The proceeds of JFE investment will go majorly into debt reduction and a part of it will go for working capital and capex. Total consolidated debt on JSW’s books as on June 30 was Rs17,700 crore and debt-equity ratio stood at 1.71:1.
Sajjan Jindal, vice-chairman and managing director, JSW Steel, said the company is planning to add 2 million tonne cold rolling mill (CRM) capacity at its Vijayanagar plant at a cost of $500-700 million in next 2-3 years. This will take the total CRM capacity of the company to 3 mt.
JFE would provide technology to JSW for manufacturing slabs and HR coils used in the production of automobile sheet products at the latter’s upcoming CRM facility.

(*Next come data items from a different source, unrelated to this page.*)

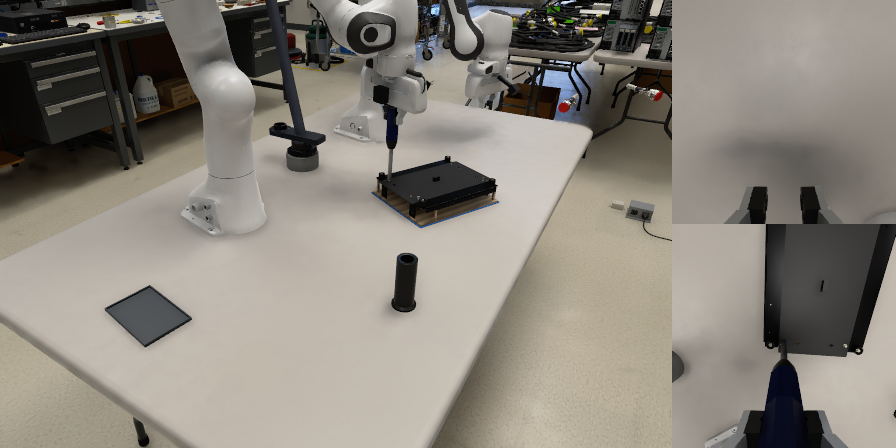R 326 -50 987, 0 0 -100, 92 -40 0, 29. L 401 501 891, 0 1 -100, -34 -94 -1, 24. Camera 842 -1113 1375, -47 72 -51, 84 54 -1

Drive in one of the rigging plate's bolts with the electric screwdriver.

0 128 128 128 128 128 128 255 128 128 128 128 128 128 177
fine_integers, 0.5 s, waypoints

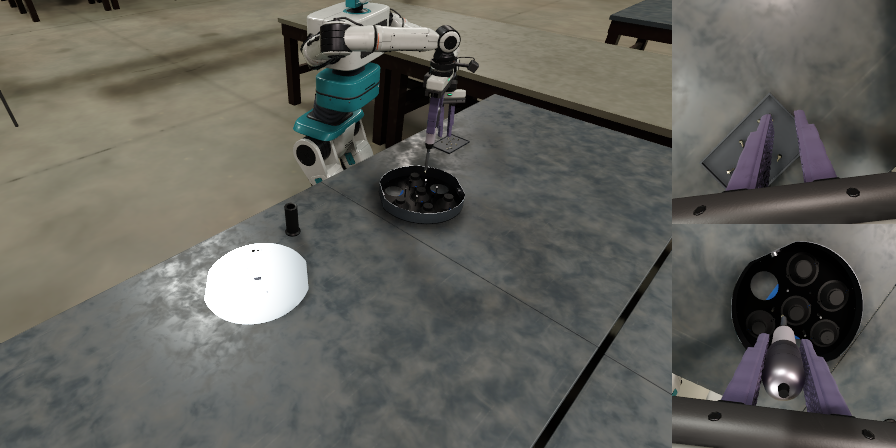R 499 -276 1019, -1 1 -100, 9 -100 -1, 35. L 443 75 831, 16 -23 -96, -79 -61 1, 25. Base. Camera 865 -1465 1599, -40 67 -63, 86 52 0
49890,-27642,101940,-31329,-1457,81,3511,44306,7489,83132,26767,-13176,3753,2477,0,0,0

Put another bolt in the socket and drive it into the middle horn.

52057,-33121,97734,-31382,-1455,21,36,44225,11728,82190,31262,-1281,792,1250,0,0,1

Interestingly, in November when JSW and JFE had announced the technological collaboration, both the companies had focused on the proposed 10 mt West Bengal steel plant.
The plant is currently on the drawing board and the technology provided by JFE will be now used to manufacture auto-grade steel in the flagship Vijayanagar plant.
On the West Bengal plant, Jindal said, “When we began the discussions with JFE, the idea was for the West Bengal project. However, as we went into the discussions, both the companies felt that it is a good idea to invest in the parent company.” Jindal said that talks for West Bengal plant are still open and will be taken forward once the investment transactions are over.
Jindal said the first phase of the West Bengal project, which includes 3 mt steel plant and a 300 mw power plant, will take 3 years. “The designing of the steel plant is underway and we expect to start with the construction of the boundary wall before the end of the current fiscal.” The company hasn’t achieved the financial closure for the plant yet. JSW Steel's net profit for the quarter ended June 30 rose 26% to 295 crore from Rs234 crore a year earlier. Sales climbed 21% to Rs4,820 crore.